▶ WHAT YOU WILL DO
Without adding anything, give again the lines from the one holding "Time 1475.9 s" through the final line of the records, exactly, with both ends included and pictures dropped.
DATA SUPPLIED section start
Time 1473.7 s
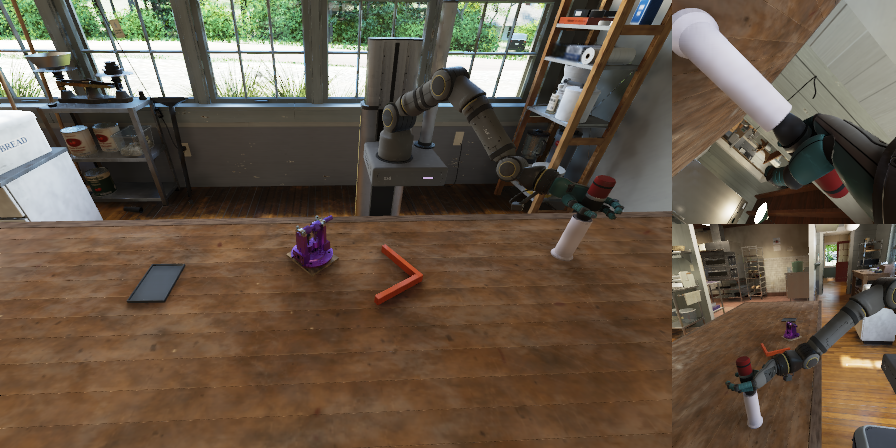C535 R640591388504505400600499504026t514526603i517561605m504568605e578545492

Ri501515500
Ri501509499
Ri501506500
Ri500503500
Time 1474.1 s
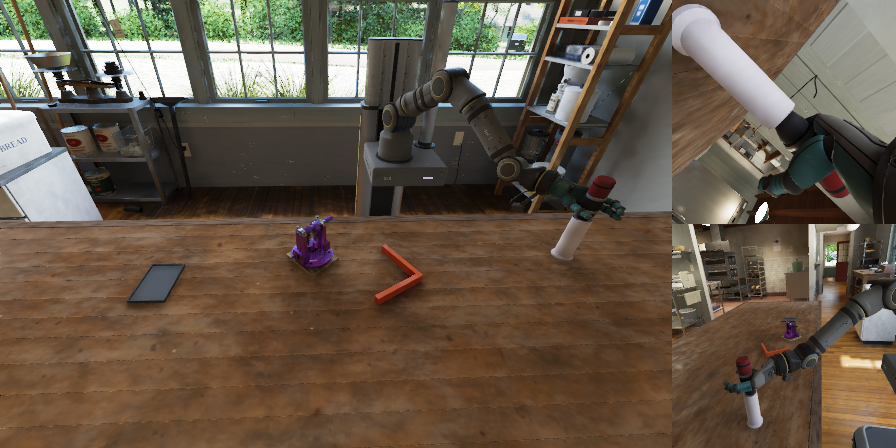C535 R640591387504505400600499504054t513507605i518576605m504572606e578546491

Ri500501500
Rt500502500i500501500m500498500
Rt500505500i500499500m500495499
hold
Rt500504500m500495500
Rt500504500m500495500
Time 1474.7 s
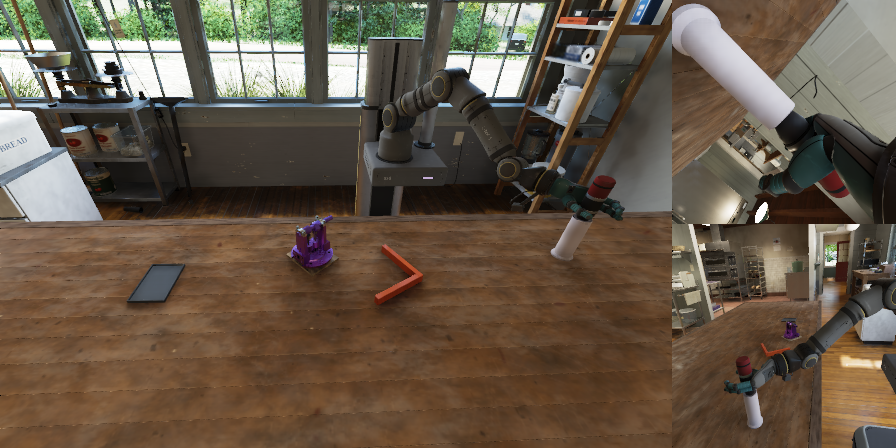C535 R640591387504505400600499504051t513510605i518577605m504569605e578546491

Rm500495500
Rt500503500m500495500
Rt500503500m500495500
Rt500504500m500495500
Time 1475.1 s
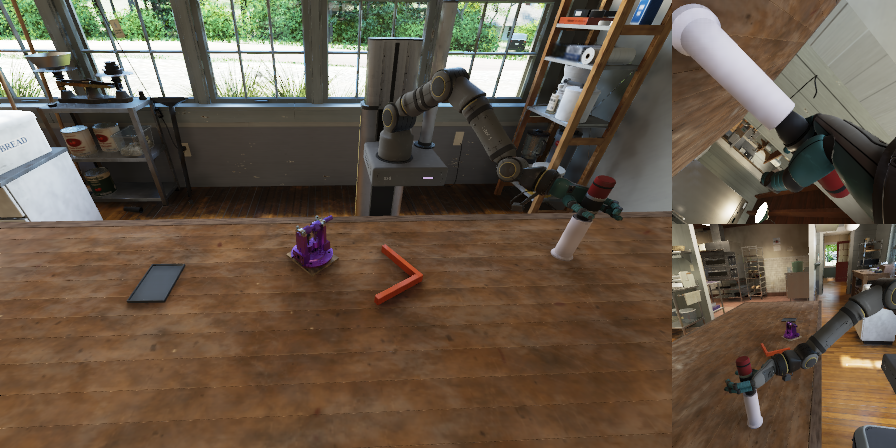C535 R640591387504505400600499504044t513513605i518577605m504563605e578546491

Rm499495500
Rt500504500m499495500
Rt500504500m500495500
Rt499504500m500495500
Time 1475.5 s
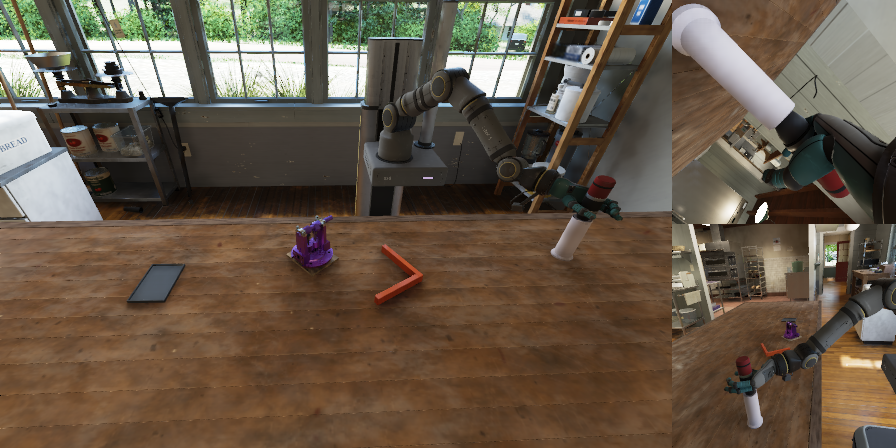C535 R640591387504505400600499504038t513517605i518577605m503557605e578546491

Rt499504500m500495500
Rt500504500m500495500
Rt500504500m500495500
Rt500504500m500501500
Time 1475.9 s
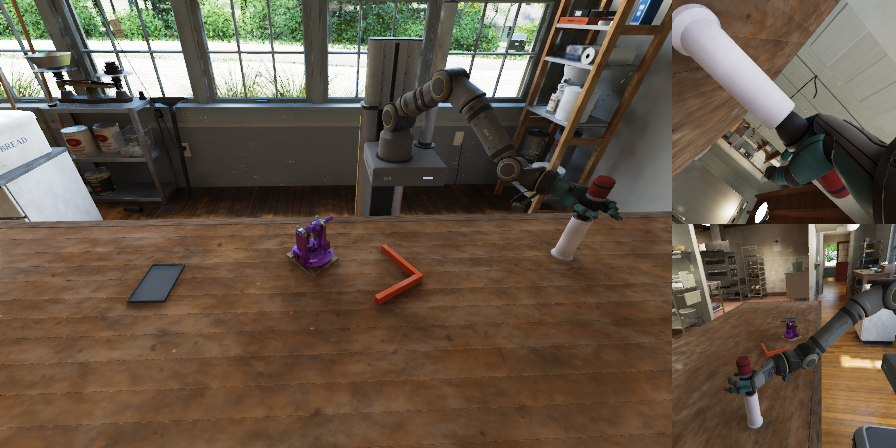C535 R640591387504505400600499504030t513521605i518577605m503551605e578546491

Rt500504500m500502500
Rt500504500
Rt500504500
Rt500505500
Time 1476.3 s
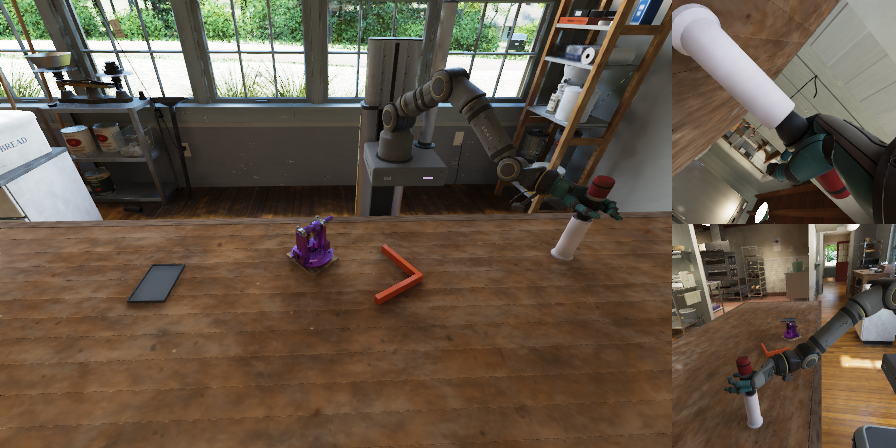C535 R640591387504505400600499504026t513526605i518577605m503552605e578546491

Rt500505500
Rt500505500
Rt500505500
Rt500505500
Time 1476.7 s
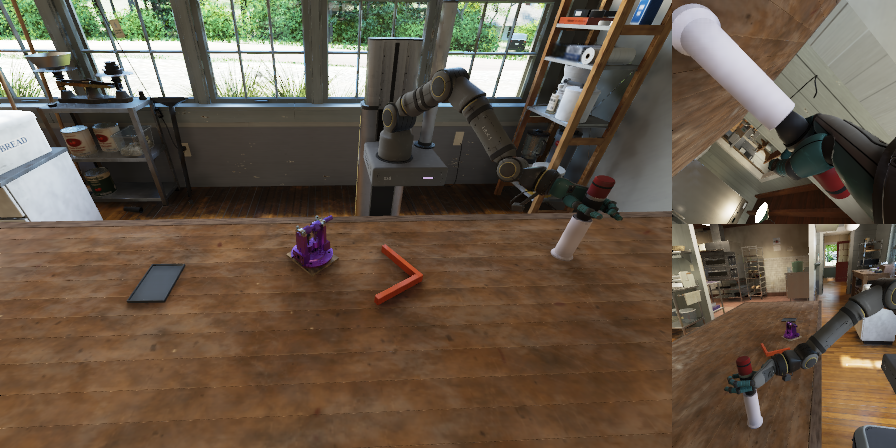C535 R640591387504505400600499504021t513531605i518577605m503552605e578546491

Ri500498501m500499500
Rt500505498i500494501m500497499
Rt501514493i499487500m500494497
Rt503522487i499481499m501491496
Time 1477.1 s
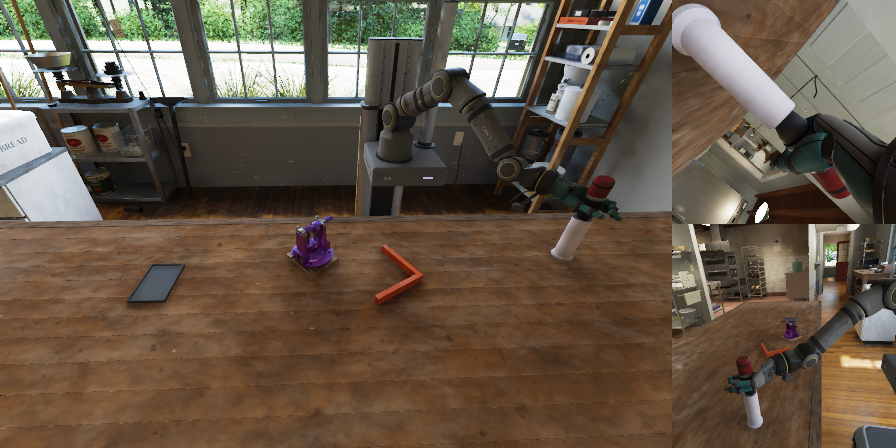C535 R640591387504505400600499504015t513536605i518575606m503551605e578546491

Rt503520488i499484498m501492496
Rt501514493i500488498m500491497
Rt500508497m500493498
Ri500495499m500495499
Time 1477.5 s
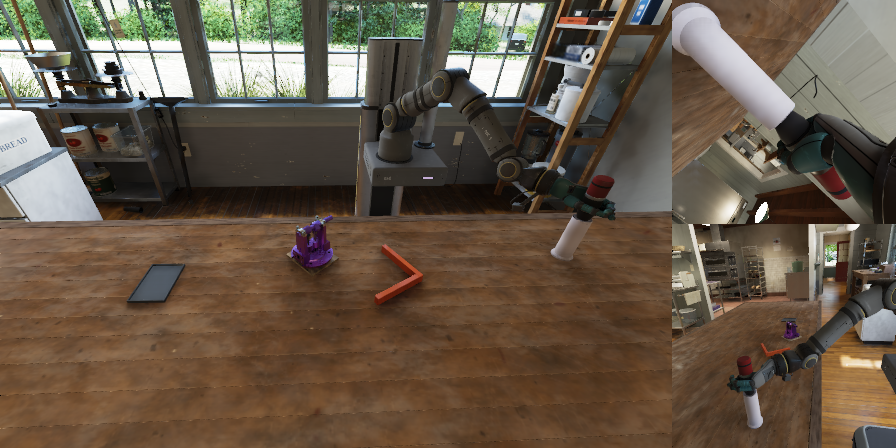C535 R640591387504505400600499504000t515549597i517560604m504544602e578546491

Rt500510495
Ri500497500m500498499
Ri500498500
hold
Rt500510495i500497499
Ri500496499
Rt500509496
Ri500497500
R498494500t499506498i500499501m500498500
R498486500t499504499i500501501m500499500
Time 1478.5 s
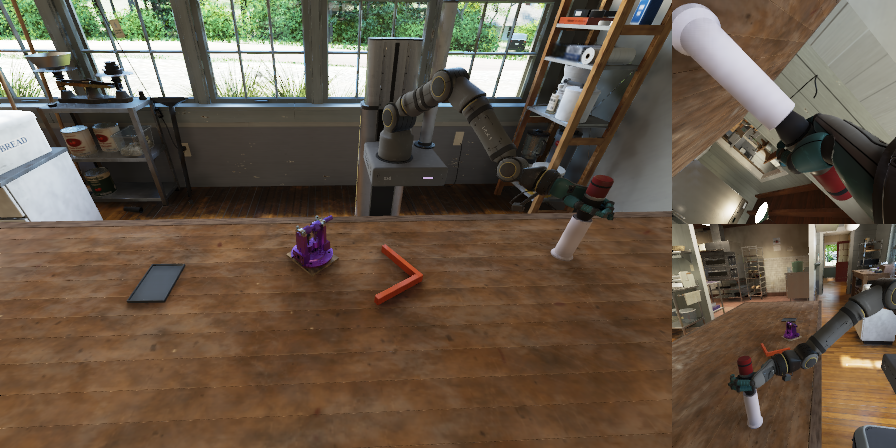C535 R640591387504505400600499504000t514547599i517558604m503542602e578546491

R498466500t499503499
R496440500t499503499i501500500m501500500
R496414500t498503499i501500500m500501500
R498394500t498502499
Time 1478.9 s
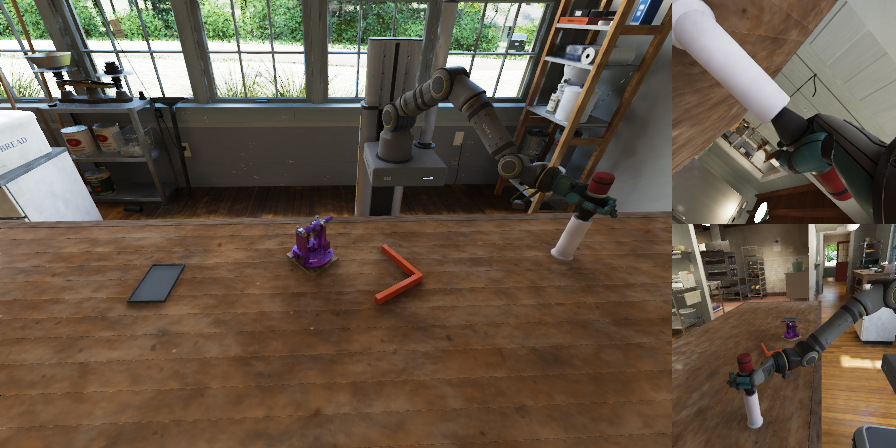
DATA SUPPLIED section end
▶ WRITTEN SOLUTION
Time 1475.9 s
C535 R640591387504505400600499504030t513521605i518577605m503551605e578546491

Rt500504500m500502500
Rt500504500
Rt500504500
Rt500505500
Time 1476.3 s
C535 R640591387504505400600499504026t513526605i518577605m503552605e578546491

Rt500505500
Rt500505500
Rt500505500
Rt500505500
Time 1476.7 s
C535 R640591387504505400600499504021t513531605i518577605m503552605e578546491

Ri500498501m500499500
Rt500505498i500494501m500497499
Rt501514493i499487500m500494497
Rt503522487i499481499m501491496
Time 1477.1 s
C535 R640591387504505400600499504015t513536605i518575606m503551605e578546491

Rt503520488i499484498m501492496
Rt501514493i500488498m500491497
Rt500508497m500493498
Ri500495499m500495499
Time 1477.5 s
C535 R640591387504505400600499504000t515549597i517560604m504544602e578546491

Rt500510495
Ri500497500m500498499
Ri500498500
hold
Rt500510495i500497499
Ri500496499
Rt500509496
Ri500497500
R498494500t499506498i500499501m500498500
R498486500t499504499i500501501m500499500
Time 1478.5 s
C535 R640591387504505400600499504000t514547599i517558604m503542602e578546491

R498466500t499503499
R496440500t499503499i501500500m501500500
R496414500t498503499i501500500m500501500
R498394500t498502499
Time 1478.9 s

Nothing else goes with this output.